KPMG recently published a report on Bitcoin’s potential contribution to the ESG framework. First and foremost, the report narrates that the contributions are positive. It boldly contradicts the common concerns of mainstream industries. Notably, PayBitoPro CEO Raj Chowdhury appreciates KPMG’s effort in bringing the unadulterated truth. Additionally, he also said that such reliable audits will significantly improve investors’ confidence.
Moving on to KPMG’s ESG 2.0 Report, this 21-page report talks about Bitcoin’s significance across ESG’s three pillars. Furthermore, PayBitoPro CEO and blockchain pioneer, Raj Chowdhury, made a noteworthy statement, saying, “KPMG’s report highlights Bitcoin’s positive ESG contribution. This is a big boost to the global crypto community. It conveys the industry’s positive trajectory.” Importantly, the chief accepts that the crypto industry is far from perfect. However, he categorically denies that the current situation is not as bad as the mainstream industry’s fables suggest.
Now, let’s delve into the key takeaways.
First, in terms of the environment, Bitcoin’s PoW mechanism requires hashing and mining. To elaborate, mining requires energy-intensive ASIC devices. However, mining accounts for only 0.55% of the world’s total energy usage. It is equivalent to the energy consumed by tumble dryers. Furthermore, Bitcoin emission is the second-smallest in the world.

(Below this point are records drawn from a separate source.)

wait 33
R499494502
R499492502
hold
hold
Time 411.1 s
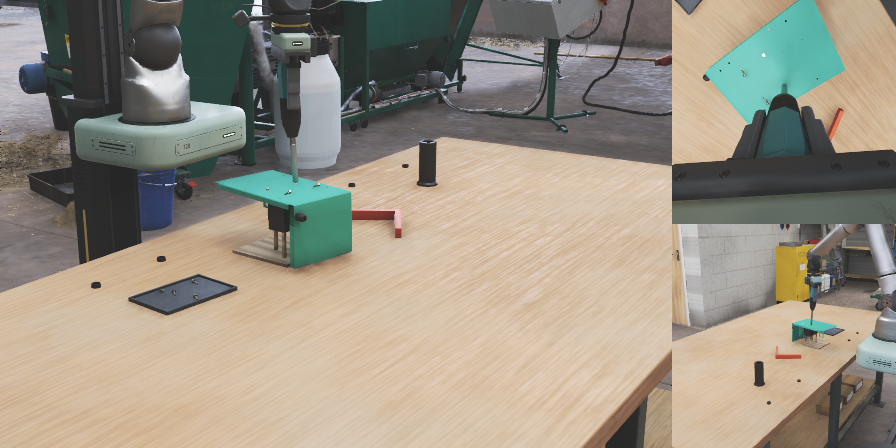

In the social aspect, KPMG denies claims that crypto is the primary source of criminal activities. To put it differently, money laundering accounts for 2-5% of global GDP. In stark contrast, Bitcoin’s contribution is a mere 0.24%. Notably, the report also highlights Bitcoin’s ability to improve financial inclusion. This includes its contribution to relief efforts in the Ukraine War and providing electricity for Africa.
Due to financial inclusion, crypto innovations will rise, consequently reducing the market entry barrier. Therefore, new entrepreneurs can confidently start brokerage as a career. A bonus is PayBitoPro’s white-label crypto broker platform, which offers white-label solutions. Consequently, entrepreneurs can start an exchange with a nominal monthly subscription fee.

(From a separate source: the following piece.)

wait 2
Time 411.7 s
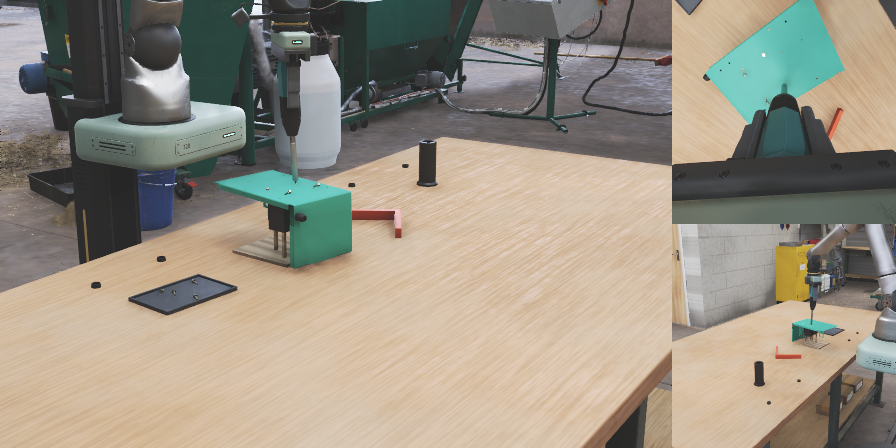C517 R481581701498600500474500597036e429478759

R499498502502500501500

In the governance realm, the report also pinpoints the decentralization feature of Bitcoin. To clarify, altering the inherent traits of the coin will result in forking and shifting from the main network. Thus, Bitcoin’s structure remains immutable and robust. A prime example is Bitcoin Cash, which aimed to increase the block size to 8 MB.
Also Read– Best Crypto Broker Platforms to Look Out in 2023
Finally, wrapping up, change is inevitable, and so is resistance to change. It is worth noting that mainstream industries criticize Bitcoins as an energy-draining illegal-source façade scam. However, KPMG’s report on the true potential of Bitcoin will undoubtedly give some clarity to all. Those who are ready to enter the market should have unbiased information. This recent report will undeniably help everyone get a fresh perception of cryptocurrencies.